Diciotto le opere in concorso, molte delle quali concentrate su tematiche sociali e politiche. Un programma che non fa esattamente scintille, ma che comunque propone dei titoli che, per un motivo o per l’altro, possono risultare interessanti.

A tal proposito, uno delle pellicole in concorso più apprezzate da critica e pubblico è stata sicuramente The Party di Sally Potter, con Patricia Clarkson (foto in alto), una black comedy molto divertente, di breve durata (solo un’ora e dieci di ironia tagliente e situazioni al limite dell’assurdo) che racconta di Janet, un’esponente di spicco del partito Laburista inglese che insieme al marito Bill, docente universitario e scrittore, organizza una cena a casa propria per festeggiare con amici e collaboratori la sua nomina a ministro della Salute. La serata viene scossa da rivelazioni scioccanti che danno origine a furiosi litigi. Il racconto risulta decisamente scorrevole, grazie soprattutto ai piacevoli dialoghi e alla cura delle scelte della regia, in primis quella del bianco e nero. Una piccola perla, realizzata con una tecnica fantastica e soprattutto messa in scena magistralmente da un cast di attori superlativo, tutti meritevoli di premi.
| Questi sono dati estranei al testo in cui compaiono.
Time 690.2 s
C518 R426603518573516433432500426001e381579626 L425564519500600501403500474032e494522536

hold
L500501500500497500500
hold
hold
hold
Molto atteso, ma per tanti aspetti deludente è stato The Dinner, l’ultima fatica di Oren Moverman. Due famiglie imparentate si confrontano durante una cena perché i loro figli hanno dato fuoco ad un barbone, nessuno lo ha ancora saputo e devono decidere cosa fare. C’è chi vuole uscire allo scoperto e chi vuole insabbiare tutto.
Un film molto lungo che entra nel vivo decisamente troppo tardi. Moverman non ha i tempi giusti: parte lentamente per poi affannarsi nel finale, e non basta la presenza di attori del calibro di Richard Gere e Laura Linney per dare l’impronta giusta ad una storia poco originale e già raccontata diverse volte in passato.

Decisamente altro tipo di accoglienza per The Other Side of Hope del regista finlandese Aki Kaurismäki, che ha ricevuto lunghi applausi al termine della proiezione stampa e si attesta tra i favoriti alla vittoria dell’Orso d’oro.
A oltre cinque anni dal precedente Miracolo a Le Havre, il nuovo lavoro di Kaurismäki torna a trattare il problema dell’immigrazione illegale: al centro della trama ci sono due storie che convergono, quella di un profugo siriano che chiede asilo politico in Finlandia e quella di un finlandese deciso a cambiare vita e aprire un ristorante. Girato in 35 millimetri, è un’opera di denuncia sociale molto umana ed essenziale, che riesce a raccontare con estrema leggerezza, tra ironia e dramma, uno spaccato importante della nostra società.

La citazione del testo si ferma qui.